血液処理部材5は、ポリエチレンテレフタレート製の不織布(厚さ130μm 、繊維径1.8μm 、一辺の長さ66mm×66mm)を60枚重ねたものを使用した。
スペーサTは、略直線状で外径5mmのものを使用し、
図2、
図6のように下部側ハウジング2/Dの内壁と外部濾過部5/Oとの間に二個配置した。
各部材のヒートシールによる固定は、高周波溶着機を使用した。
実施例2の血液処理器として、実施例1の略直線状のスペーサT(二個)の代わりに、
図7(B)のように略カーブ形状のスペーサ(二個)配置したものを使用した。
【0039】
比較例の血液処理器は、血液処理部材としてポリエチレンテレフタレート製の不織布(厚さ130μm 、繊維径1.8μm 、一辺の長さ72mm×72mm)を60枚重ねたものを使用した。
血液処理部器は、以下のように作製した。血液処理部材を外枠シートに固定し、当該外枠シートを可撓性ハウジングに固定した。血液処理部材を挟んで、可撓性ハウジング内を血液流入室と血液流出室とに区画し、血液入口は血液流入室の基端側に装着し、血液出口は血液流出室の末端側に装着した。

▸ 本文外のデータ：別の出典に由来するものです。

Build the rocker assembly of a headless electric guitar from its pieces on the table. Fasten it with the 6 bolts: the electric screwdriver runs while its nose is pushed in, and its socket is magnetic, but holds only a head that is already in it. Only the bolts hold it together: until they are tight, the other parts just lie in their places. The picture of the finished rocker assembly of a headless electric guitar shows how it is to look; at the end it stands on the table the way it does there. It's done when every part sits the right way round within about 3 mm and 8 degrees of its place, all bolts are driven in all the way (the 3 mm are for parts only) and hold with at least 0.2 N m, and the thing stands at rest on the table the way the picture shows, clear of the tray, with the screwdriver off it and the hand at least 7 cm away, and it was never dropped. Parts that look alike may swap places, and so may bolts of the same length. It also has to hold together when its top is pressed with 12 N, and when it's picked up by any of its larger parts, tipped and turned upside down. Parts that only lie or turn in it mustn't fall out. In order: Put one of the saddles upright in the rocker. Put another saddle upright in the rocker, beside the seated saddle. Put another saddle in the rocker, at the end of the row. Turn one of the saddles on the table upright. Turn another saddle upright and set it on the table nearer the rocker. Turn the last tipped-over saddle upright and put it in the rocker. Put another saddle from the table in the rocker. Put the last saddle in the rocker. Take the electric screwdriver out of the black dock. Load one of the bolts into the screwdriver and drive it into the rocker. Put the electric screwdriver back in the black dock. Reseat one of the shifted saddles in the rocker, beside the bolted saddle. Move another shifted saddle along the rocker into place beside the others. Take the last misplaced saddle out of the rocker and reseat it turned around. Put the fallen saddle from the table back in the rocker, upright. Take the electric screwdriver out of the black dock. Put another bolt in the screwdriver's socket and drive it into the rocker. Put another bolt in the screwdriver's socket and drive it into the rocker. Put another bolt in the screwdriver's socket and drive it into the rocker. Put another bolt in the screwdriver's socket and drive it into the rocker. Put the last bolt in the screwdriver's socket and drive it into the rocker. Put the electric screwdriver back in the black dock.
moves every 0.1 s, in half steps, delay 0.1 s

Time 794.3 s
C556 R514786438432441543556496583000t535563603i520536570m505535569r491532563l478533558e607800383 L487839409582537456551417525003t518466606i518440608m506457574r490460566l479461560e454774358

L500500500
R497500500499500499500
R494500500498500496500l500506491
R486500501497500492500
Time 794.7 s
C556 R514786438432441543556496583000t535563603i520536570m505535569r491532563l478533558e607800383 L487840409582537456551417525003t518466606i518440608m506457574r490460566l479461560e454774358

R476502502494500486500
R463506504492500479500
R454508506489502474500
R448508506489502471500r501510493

各部材のヒートシールによる固定は、高周波溶着機を使用した。
【0040】
牛血液入りバッグ[牛血液(400ml)に抗凝固剤としてACD液(60ml)を添加]と空のバッグを用意した。
実施例1、実施例2と比較例の血液処理器のハウジングの血液入口と血液出口にそれぞれチューブを接続し、血液入口側のチューブの上端に牛血液入りバッグ、血液出口側のチューブの下端に空のバッグを接続し、牛血液入りバッグの上部から空のバッグの上部(血液入口)までの落差を140cmに設定した。
牛血液入りバッグから牛血液を自然落下させて、前記血液処理部材で濾過した。
【0041】
実施例1と実施例2は異なる日に作成して、異なる日に比較例との濾過性能(血液の濾過時間)の比較試験を行った。
2016年7月7日付けで実施した「実施例1と比較例」の血液の濾過時間は、比較例は45分かかったが実施例1は34分で血液の濾過が終了した。
2016年6月23日付けで実施した「実施例2と比較例」の血液の濾過時間は、比較例は40分かかったが実施例1は36分で血液の濾過が終了した。あった。
なお比較例の濾過時間が「実施例1と比較例」、「実施例2と比較例」で異なっているのは、牛血液は採血日により(特に気温と湿度の高い夏季は)性状が異なり、一定しないためである。
【0042】
以上により実施例1、実施例2は血液流出室2ROが血液濾過時に陰圧になっても、血液流出室2RO内の血液流路が比較例よりも広く確保でき、血液濾過時間を短縮できることが確認できた。
実施例1が実施例2よりも相対的に比較例よりも濾過時間が短いのは、実施例1は実施例2よりも、スペーサTの末端DE側を、血液出口7Oの固定部(末端側シール部2SDE)に近い位置で固定しているため(固定部2TS)、
または血液流出口(7)の開口(7OO)を、スペーサ(T)の末端(DE)側の固定部(2TS)よりも基端(PE)側により深く配置しているため、血液出口7Oの開口7OO近傍の領域Aで、血液流路を広く確保できているためと考えられる。